[Rd] bug and enhancement to split?

Martin Morgan mtmorgan at fhcrc.org
Sun Jan 27 20:20:37 CET 2013


 > R.version.string
[1] "R Under development (unstable) (2013-01-26 r61752)"

'split.default' recycles a short factor for unclassed 'x', but not for an 
instance of x that is a class

 > split(1:5, 1:2)
[1] 1 3 5

[1] 2 4

Warning message:
In split.default(1:5, 1:2) :
   data length is not a multiple of split variable
 > x = structure(1:5, class="A")
 > split(x, 1:2)
[1] 1

[1] 2

Also, this is inconsistent with split<-, which does have recycling

 > split(x, 1:2) <- 1:2
Warning message:
In split.default(seq_along(x), f, drop = drop, ...) :
   data length is not a multiple of split variable
 > x
[1] 1 2 1 2 1
[1] "A"

A solution is to change a call to seq_along(f) toward the end of split.default 
to seq_along(x).

@@ -32,7 +32,7 @@
      lf <- levels(f)
      y <- vector("list", length(lf))
      names(y) <- lf
-    ind <- .Internal(split(seq_along(f), f))
+    ind <- .Internal(split(seq_along(x), f))
      for(k in lf) y[[k]] <- x[ind[[k]]]

Maybe a little harder to argue the following, but in split.default, for a class 
that one might wish to develop factor-like behaviour, e.g.,

   Rle = setClass("Rle", representation(values="integer", lengths="integer"))
   f = Rle(values=1:2, lengths=2:3)

the code

     if (is.list(f))
         f <- interaction(f, drop = drop, sep = sep)
     else if (drop || !is.factor(f))
         f <- factor(f)

requires that one make factor a generic and develop a method for factor.Rle. 
This contradicts the documentation

        f: a ‘factor’ in the sense that ‘as.factor(f)’ defines the
           grouping, or a list of such factors in which case their
           interaction is used for the grouping.

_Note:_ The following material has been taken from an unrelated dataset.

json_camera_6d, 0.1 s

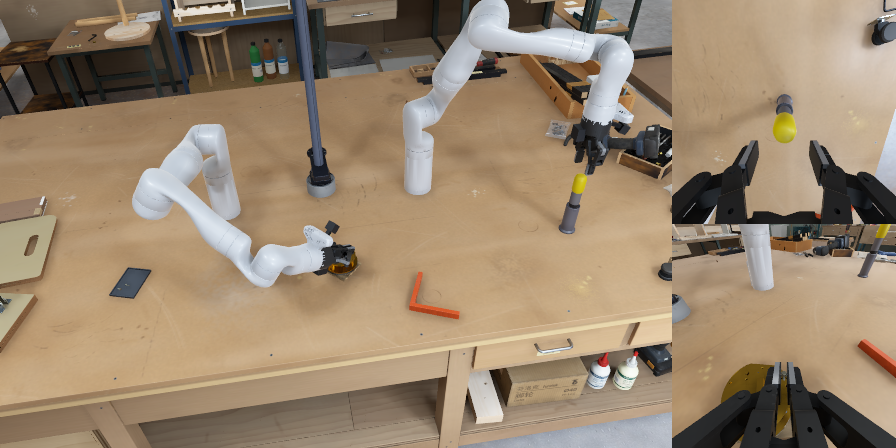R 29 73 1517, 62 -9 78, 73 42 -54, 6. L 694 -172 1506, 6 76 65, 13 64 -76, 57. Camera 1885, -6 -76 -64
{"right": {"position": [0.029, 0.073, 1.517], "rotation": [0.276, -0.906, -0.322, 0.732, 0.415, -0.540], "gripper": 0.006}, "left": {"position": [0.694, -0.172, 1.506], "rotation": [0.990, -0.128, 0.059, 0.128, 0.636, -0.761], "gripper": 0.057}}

and perhaps the more common (?) pattern of coercion using as.*. A solution is to 
make as.factor a generic and revises the code above to use something like

      if (is.list(f)) f <- interaction(f, drop = drop, sep = sep)
      else if (!is.factor(f)) f <- as.factor(f)
      else if (drop) f <- factor(f)

One then gets split behaviour if there is an as.factor.Rle method

     as.factor.Rle <- function(x, ...)
         factor(rep(x at values, x at lengths), levels=unique(x at values))
     setAs("Rle", "factor", function(from) as.factor.Rle(from))

These more elaborate changes are in the attached diff.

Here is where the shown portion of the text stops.